How do I check if a website is accessible?

Use a layered approach. Start with automated scanners like axe DevTools, WAVE or the Lighthouse accessibility audit to catch obvious, machine-detectable issues in seconds. Then do manual testing that automation cannot do: navigate the page using only a keyboard, listen to it with a screen reader such as NVDA or VoiceOver, check colour contrast, and test zoom and reflow at 200%. The combination of automated and manual testing is what gives you a real picture.

What percentage of accessibility issues do automated tools catch?

Automated tools catch only a portion of accessibility issues — commonly estimated at roughly 30 to 40% of WCAG problems. They reliably find things a machine can verify, such as missing alt attributes, missing form labels and contrast failures, but they cannot judge whether alt text is meaningful, whether focus order makes sense, or whether the page is actually usable. That is why manual testing is essential and automated scans alone are never enough.

What are the best free accessibility testing tools?

For automated scanning, axe DevTools (a browser extension built on the widely used axe engine), WAVE from WebAIM, and the accessibility audit in Lighthouse (built into Chrome DevTools) are all excellent and free. For manual testing, use a free screen reader — NVDA on Windows or VoiceOver built into macOS and iOS — plus a colour-contrast checker. Broader site audits, including StackOptic, also include a WCAG accessibility check alongside performance and SEO.

How do I test a website with a screen reader?

Pick a screen reader — NVDA (free, Windows), VoiceOver (built into macOS, press Command-F5), or JAWS — and learn a few basic commands for moving by heading, link and form field. Then navigate a page with your eyes closed or the screen off, and listen to how content is announced. You are checking that headings are logical, images are described meaningfully, links make sense out of context, and forms have clear labels and error messages.

What can automated accessibility tools not detect?

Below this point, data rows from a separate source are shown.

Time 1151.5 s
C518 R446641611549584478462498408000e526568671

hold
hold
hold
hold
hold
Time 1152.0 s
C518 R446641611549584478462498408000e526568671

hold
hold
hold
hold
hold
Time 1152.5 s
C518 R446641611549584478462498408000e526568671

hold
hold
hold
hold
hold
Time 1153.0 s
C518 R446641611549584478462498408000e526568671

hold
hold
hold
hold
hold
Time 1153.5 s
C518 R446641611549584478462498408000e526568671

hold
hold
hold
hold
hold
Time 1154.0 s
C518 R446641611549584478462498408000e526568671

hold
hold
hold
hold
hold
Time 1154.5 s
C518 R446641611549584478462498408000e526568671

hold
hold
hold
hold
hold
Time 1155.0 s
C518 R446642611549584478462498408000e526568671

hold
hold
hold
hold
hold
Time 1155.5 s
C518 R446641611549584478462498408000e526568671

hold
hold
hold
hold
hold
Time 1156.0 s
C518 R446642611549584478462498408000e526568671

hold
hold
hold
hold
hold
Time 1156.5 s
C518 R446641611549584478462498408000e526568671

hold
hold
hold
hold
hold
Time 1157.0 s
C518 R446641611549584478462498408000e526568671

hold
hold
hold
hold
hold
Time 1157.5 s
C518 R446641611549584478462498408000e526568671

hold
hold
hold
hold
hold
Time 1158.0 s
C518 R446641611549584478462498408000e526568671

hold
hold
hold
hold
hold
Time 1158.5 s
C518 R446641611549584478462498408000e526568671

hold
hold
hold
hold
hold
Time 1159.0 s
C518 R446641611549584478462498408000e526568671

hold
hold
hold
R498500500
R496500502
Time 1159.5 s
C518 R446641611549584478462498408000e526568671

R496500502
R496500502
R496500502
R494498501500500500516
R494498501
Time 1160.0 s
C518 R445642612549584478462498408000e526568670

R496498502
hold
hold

Automated tools cannot make human judgements. They cannot tell whether alt text actually describes the image, whether the heading structure reflects the content's meaning, whether the keyboard focus order is logical, whether link text makes sense out of context, whether an error message is helpful, or whether a custom widget behaves correctly for a screen-reader user. These require manual testing with a keyboard and assistive technology, which is why a complete check always combines both.